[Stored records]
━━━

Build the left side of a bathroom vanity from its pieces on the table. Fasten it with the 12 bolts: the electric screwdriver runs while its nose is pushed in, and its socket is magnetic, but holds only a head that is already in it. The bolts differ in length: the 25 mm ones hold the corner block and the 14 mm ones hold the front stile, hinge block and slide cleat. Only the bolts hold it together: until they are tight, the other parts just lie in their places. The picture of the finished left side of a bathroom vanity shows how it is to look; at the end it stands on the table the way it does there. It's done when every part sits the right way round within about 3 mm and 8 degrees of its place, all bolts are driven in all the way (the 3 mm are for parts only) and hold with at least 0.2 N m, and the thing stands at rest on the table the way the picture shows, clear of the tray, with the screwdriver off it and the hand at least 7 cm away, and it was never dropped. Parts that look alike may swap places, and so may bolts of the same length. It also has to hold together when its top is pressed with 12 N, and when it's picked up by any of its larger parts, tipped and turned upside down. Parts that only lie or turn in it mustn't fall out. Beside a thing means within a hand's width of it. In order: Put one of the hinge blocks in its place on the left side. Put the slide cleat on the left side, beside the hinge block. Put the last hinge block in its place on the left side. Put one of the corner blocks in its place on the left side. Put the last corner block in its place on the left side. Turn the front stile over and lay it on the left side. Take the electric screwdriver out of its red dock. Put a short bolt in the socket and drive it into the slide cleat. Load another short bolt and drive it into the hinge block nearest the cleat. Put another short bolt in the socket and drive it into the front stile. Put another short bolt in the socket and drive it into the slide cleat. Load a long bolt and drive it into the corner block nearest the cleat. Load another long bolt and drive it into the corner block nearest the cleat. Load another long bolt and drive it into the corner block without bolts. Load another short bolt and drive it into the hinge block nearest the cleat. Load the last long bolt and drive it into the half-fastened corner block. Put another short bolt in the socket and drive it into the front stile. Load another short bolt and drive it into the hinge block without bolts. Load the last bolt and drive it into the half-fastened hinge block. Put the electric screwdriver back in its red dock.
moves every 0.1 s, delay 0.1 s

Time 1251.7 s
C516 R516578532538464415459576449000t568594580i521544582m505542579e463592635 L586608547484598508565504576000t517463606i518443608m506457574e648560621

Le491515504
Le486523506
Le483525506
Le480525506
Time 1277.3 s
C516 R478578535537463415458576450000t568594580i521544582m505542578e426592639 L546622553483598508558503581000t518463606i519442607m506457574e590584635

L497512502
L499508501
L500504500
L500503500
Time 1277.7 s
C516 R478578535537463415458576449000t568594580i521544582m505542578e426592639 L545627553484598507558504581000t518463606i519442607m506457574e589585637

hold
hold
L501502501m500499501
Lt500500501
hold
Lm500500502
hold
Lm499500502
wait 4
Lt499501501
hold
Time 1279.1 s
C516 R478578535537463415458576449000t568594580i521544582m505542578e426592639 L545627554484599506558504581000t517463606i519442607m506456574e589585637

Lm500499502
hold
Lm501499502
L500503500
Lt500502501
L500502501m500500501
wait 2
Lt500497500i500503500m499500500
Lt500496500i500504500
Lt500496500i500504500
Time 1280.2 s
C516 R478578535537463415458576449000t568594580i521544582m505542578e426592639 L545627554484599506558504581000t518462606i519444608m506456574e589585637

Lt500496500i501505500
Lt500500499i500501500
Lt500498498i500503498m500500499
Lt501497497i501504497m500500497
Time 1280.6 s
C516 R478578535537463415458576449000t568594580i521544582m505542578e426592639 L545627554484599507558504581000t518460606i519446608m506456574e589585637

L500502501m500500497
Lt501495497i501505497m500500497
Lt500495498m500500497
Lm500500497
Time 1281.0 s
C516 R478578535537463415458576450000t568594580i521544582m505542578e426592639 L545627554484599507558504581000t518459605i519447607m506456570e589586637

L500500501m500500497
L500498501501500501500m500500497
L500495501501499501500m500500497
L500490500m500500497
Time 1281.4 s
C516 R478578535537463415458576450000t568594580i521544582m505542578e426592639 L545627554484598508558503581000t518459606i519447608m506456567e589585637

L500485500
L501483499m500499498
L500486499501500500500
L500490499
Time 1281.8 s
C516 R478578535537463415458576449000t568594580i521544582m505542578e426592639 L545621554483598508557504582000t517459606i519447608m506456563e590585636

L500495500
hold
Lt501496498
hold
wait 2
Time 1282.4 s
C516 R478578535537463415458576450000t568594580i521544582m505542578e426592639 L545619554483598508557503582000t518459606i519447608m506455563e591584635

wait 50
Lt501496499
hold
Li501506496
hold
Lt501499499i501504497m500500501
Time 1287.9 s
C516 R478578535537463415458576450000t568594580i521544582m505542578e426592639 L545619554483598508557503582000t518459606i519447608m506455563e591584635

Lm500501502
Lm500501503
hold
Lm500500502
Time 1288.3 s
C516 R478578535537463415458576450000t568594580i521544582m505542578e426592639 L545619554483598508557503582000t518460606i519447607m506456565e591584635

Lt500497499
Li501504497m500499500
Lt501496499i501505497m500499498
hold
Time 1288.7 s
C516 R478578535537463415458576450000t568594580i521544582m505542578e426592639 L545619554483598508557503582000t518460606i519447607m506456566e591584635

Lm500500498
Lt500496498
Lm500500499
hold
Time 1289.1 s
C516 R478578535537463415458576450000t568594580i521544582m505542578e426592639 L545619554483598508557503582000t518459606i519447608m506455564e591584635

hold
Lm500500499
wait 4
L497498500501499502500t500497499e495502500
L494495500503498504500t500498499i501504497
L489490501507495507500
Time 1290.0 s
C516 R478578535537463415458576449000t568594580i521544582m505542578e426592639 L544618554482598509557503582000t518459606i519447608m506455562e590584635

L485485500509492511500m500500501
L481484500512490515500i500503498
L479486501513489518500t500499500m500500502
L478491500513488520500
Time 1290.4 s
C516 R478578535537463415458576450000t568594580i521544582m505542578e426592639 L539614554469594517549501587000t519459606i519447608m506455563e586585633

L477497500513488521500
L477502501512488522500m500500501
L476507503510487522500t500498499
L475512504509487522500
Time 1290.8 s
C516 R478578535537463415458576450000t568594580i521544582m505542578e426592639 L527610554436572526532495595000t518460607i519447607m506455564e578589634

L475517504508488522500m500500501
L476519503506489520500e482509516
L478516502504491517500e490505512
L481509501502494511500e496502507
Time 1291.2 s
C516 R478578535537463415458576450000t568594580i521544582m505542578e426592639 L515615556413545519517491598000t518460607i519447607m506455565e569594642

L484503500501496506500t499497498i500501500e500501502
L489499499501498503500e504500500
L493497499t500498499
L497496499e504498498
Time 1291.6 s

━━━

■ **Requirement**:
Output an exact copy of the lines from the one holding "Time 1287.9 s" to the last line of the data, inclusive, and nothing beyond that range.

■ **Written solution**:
Time 1287.9 s
C516 R478578535537463415458576450000t568594580i521544582m505542578e426592639 L545619554483598508557503582000t518459606i519447608m506455563e591584635

Lm500501502
Lm500501503
hold
Lm500500502
Time 1288.3 s
C516 R478578535537463415458576450000t568594580i521544582m505542578e426592639 L545619554483598508557503582000t518460606i519447607m506456565e591584635

Lt500497499
Li501504497m500499500
Lt501496499i501505497m500499498
hold
Time 1288.7 s
C516 R478578535537463415458576450000t568594580i521544582m505542578e426592639 L545619554483598508557503582000t518460606i519447607m506456566e591584635

Lm500500498
Lt500496498
Lm500500499
hold
Time 1289.1 s
C516 R478578535537463415458576450000t568594580i521544582m505542578e426592639 L545619554483598508557503582000t518459606i519447608m506455564e591584635

hold
Lm500500499
wait 4
L497498500501499502500t500497499e495502500
L494495500503498504500t500498499i501504497
L489490501507495507500
Time 1290.0 s
C516 R478578535537463415458576449000t568594580i521544582m505542578e426592639 L544618554482598509557503582000t518459606i519447608m506455562e590584635

L485485500509492511500m500500501
L481484500512490515500i500503498
L479486501513489518500t500499500m500500502
L478491500513488520500
Time 1290.4 s
C516 R478578535537463415458576450000t568594580i521544582m505542578e426592639 L539614554469594517549501587000t519459606i519447608m506455563e586585633

L477497500513488521500
L477502501512488522500m500500501
L476507503510487522500t500498499
L475512504509487522500
Time 1290.8 s
C516 R478578535537463415458576450000t568594580i521544582m505542578e426592639 L527610554436572526532495595000t518460607i519447607m506455564e578589634

L475517504508488522500m500500501
L476519503506489520500e482509516
L478516502504491517500e490505512
L481509501502494511500e496502507
Time 1291.2 s
C516 R478578535537463415458576450000t568594580i521544582m505542578e426592639 L515615556413545519517491598000t518460607i519447607m506455565e569594642

L484503500501496506500t499497498i500501500e500501502
L489499499501498503500e504500500
L493497499t500498499
L497496499e504498498
Time 1291.6 s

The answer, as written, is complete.